Ahmedabad, March 31: Haren Pandya’s death has revived the spectre of dissidence in Gujarat BJP against chief minister Narendra Modi and sent Vishwa Hindu Parishad leaders scurrying for more security fearing a Godhra-riot backlash.

Within 48 hours after Pandya’s murder, 30-odd dissident MLAs, mostly former chief minister Keshubhai Patel’s supporters, met secretly twice. The meetings, said a senior leader, were an indication of the “popular mood in the party which might turn into an anti-Modi wave’’.

The rebel MLAs met on the pretext of paying homage to the slain leader. Instead, they discussed their security concerns, the party high command’s failure to listen to their grievances and the state leadership’s refusal to pay heed to their representation.

Shaken by the murder, the MLAs from the state’s north, south and Saurashtra regions brought up Pandya’s banishment into oblivion by Modi. At least three former ministers and an incumbent minister were present at the meetings, sources said.

Pandya had earned Modi’s displeasure over comments to the media on the Godhra riots, provoking the chief minister into denying him a renomination from Ellisbridge constituency. Pandya had won the seat three times.

Modi had even defied the party high command to put his foot down on denying Pandya a poll ticket. At the rebel meetings, the MLAs criticised Modi for his “vindictive attitude’’.

If Modi’s unassailable position in the party has now been breached, Sangh parivar leaders are feeling equally “vulnerable” after Pandya’s assassination.

Several VHP leaders feel particularly threatened because of their “questionable role” in the post-Godhra riots. Some of them were even named in the FIRs lodged by riot victims. One such leader, the VHP’s Jaideep Patel, was attacked for his alleged role in inciting riots.

VHP international general secretary Praveen Togadia — the only other Gujarat leader apart from Modi enjoying Z-plus security — met the chief minister and home minister Amit Shah, seeking adequate cover for “vulnerable” leaders and more security across the state.

“Mafia and terrorist elements are out to disturb the peace,” Togadia reportedly said.

VHP state general secretary Dilip Trivedi said: “We have requested the government to provide security to all those who could be targeted by jihadi elements.” “So far, Jaideep Patel is the only VHP state leader who has been provided security as none of us has received any threat,’’ he said.

Modi, unsettled by the rebels’ renewed activism, has launched a damage-control exercise. He has directed ministers, in charge of certain districts assigned to them, to attend to the grievances of BJP MLAs from their region.

Modi has also initiated a process to assess the threat perception to Sangh leaders.

Gujarat BJP chief Rajendra Sinh Rana welcomed the move because he had asked the state to provide security to any leader who felt threatened.
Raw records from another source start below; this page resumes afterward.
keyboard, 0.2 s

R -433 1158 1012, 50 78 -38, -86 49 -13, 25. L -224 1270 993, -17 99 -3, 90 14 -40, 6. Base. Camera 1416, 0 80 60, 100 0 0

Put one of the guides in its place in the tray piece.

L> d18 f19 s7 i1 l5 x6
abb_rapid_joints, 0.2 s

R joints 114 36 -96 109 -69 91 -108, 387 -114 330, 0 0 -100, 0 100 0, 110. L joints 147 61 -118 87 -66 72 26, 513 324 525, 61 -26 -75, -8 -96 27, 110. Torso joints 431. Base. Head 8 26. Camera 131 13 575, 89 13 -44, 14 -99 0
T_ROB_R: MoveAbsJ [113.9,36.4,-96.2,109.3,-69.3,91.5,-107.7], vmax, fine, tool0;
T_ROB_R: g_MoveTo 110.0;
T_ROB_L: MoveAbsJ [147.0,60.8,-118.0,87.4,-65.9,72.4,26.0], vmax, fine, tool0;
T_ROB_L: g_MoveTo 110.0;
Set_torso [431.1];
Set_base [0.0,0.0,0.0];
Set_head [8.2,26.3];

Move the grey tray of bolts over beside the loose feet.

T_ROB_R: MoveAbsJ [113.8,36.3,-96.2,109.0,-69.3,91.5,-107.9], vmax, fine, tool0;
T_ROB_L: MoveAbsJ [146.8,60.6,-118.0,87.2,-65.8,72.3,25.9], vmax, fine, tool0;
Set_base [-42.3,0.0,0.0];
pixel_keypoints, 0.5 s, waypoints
The Congress, however, took a dig at the exercise. Party spokesman Hasmukh Patel said: “The Congress leaders do not require security cover as we do not indulge in any activity that invites hostility.’’
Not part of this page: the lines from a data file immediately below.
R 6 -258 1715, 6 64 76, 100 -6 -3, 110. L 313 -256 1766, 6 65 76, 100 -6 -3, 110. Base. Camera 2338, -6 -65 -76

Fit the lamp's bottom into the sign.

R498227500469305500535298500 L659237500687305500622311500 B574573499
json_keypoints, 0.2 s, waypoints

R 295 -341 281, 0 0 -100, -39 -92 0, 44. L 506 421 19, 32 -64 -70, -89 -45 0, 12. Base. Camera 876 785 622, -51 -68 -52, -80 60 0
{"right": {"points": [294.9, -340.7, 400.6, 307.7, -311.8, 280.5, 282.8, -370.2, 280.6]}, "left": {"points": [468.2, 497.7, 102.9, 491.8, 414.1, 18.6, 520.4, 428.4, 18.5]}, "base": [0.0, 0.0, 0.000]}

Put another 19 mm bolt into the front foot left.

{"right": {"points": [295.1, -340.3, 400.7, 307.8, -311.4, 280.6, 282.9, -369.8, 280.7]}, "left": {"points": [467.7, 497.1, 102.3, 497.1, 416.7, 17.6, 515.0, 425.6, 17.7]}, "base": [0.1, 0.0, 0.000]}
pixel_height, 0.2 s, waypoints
The chief minister’s attempts to pacify rebels follows not only their meetings, but also the palpable resentment of party workers when they raised slogans against him outside VS Hospital where Pandya was rushed after the attack.

Even deputy prime minister L.K. Advani and BJP president M. Venkaiah Naidu, who were present, had sensed the anger.

Modi’s emphatic Assembly poll victory last year had muffled all rebel murmur though many of his men disapproved of his “autocratic style of functioning”.